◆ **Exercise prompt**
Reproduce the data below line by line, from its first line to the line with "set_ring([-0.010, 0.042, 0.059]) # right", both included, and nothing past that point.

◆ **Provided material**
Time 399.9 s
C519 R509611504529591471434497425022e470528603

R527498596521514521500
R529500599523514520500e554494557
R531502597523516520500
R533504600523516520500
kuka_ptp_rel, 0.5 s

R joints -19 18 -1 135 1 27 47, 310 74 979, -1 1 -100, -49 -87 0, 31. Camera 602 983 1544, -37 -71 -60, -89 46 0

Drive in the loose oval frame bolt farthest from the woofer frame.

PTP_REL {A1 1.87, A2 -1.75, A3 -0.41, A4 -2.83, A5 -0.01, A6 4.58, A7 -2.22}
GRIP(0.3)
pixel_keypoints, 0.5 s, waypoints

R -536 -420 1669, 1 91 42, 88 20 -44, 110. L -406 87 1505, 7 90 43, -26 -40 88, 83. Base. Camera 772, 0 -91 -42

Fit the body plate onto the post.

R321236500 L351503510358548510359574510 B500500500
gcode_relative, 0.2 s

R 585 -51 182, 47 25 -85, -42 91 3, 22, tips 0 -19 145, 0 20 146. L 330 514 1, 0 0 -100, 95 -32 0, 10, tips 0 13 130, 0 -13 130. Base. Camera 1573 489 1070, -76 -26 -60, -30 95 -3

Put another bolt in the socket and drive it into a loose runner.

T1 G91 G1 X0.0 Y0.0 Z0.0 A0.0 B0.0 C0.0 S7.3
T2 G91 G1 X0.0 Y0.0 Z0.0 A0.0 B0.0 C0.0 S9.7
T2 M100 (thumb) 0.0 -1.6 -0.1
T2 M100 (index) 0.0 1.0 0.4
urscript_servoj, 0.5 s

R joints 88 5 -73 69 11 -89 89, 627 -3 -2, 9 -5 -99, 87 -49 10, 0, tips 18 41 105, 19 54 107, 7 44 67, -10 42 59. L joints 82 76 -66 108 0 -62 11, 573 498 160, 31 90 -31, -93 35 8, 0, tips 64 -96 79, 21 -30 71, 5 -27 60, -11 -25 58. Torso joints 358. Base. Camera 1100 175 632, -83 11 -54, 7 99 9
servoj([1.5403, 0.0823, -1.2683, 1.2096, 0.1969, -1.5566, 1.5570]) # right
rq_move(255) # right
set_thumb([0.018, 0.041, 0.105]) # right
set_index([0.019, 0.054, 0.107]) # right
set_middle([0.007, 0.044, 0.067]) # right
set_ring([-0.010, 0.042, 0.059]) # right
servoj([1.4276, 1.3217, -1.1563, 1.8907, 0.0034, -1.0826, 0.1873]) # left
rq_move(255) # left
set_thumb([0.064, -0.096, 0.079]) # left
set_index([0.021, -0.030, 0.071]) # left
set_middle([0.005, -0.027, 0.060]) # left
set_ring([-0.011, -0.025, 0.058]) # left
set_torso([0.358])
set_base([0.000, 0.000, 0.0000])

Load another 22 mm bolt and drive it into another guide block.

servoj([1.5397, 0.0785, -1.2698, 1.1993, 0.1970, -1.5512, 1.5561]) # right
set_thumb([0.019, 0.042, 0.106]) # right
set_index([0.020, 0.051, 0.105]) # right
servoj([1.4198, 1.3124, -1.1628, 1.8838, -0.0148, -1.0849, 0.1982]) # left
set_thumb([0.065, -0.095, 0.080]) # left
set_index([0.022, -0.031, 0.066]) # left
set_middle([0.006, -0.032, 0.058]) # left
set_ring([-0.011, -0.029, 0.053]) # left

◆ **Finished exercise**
Time 399.9 s
C519 R509611504529591471434497425022e470528603

R527498596521514521500
R529500599523514520500e554494557
R531502597523516520500
R533504600523516520500
kuka_ptp_rel, 0.5 s

R joints -19 18 -1 135 1 27 47, 310 74 979, -1 1 -100, -49 -87 0, 31. Camera 602 983 1544, -37 -71 -60, -89 46 0

Drive in the loose oval frame bolt farthest from the woofer frame.

PTP_REL {A1 1.87, A2 -1.75, A3 -0.41, A4 -2.83, A5 -0.01, A6 4.58, A7 -2.22}
GRIP(0.3)
pixel_keypoints, 0.5 s, waypoints

R -536 -420 1669, 1 91 42, 88 20 -44, 110. L -406 87 1505, 7 90 43, -26 -40 88, 83. Base. Camera 772, 0 -91 -42

Fit the body plate onto the post.

R321236500 L351503510358548510359574510 B500500500
gcode_relative, 0.2 s

R 585 -51 182, 47 25 -85, -42 91 3, 22, tips 0 -19 145, 0 20 146. L 330 514 1, 0 0 -100, 95 -32 0, 10, tips 0 13 130, 0 -13 130. Base. Camera 1573 489 1070, -76 -26 -60, -30 95 -3

Put another bolt in the socket and drive it into a loose runner.

T1 G91 G1 X0.0 Y0.0 Z0.0 A0.0 B0.0 C0.0 S7.3
T2 G91 G1 X0.0 Y0.0 Z0.0 A0.0 B0.0 C0.0 S9.7
T2 M100 (thumb) 0.0 -1.6 -0.1
T2 M100 (index) 0.0 1.0 0.4
urscript_servoj, 0.5 s

R joints 88 5 -73 69 11 -89 89, 627 -3 -2, 9 -5 -99, 87 -49 10, 0, tips 18 41 105, 19 54 107, 7 44 67, -10 42 59. L joints 82 76 -66 108 0 -62 11, 573 498 160, 31 90 -31, -93 35 8, 0, tips 64 -96 79, 21 -30 71, 5 -27 60, -11 -25 58. Torso joints 358. Base. Camera 1100 175 632, -83 11 -54, 7 99 9
servoj([1.5403, 0.0823, -1.2683, 1.2096, 0.1969, -1.5566, 1.5570]) # right
rq_move(255) # right
set_thumb([0.018, 0.041, 0.105]) # right
set_index([0.019, 0.054, 0.107]) # right
set_middle([0.007, 0.044, 0.067]) # right
set_ring([-0.010, 0.042, 0.059]) # right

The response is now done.